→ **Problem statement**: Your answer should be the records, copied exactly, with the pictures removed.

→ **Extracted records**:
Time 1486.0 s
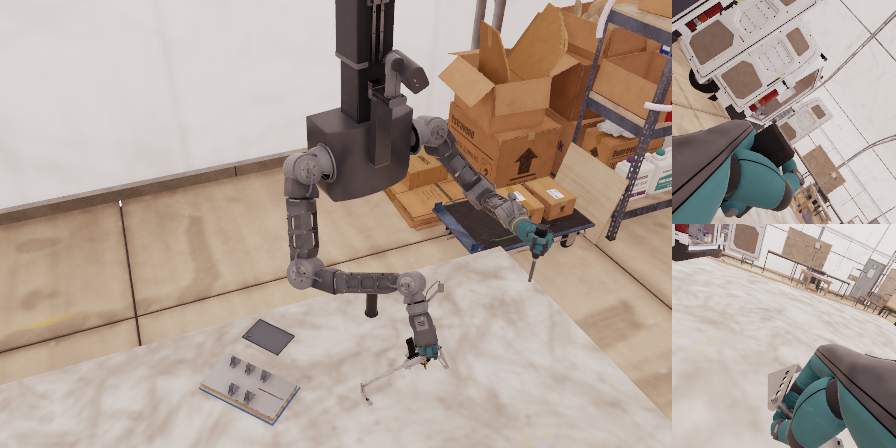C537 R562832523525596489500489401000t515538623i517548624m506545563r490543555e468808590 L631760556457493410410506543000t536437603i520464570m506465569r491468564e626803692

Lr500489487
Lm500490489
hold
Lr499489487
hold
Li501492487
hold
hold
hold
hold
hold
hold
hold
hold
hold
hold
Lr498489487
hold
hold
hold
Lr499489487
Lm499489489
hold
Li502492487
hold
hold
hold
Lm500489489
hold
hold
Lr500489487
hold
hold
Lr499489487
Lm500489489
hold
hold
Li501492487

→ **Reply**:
Time 1486.0 s
C537 R562832523525596489500489401000t515538623i517548624m506545563r490543555e468808590 L631760556457493410410506543000t536437603i520464570m506465569r491468564e626803692

Lr500489487
Lm500490489
hold
Lr499489487
hold
Li501492487
hold
hold
hold
hold
hold
hold
hold
hold
hold
hold
Lr498489487
hold
hold
hold
Lr499489487
Lm499489489
hold
Li502492487
hold
hold
hold
Lm500489489
hold
hold
Lr500489487
hold
hold
Lr499489487
Lm500489489
hold
hold
Li501492487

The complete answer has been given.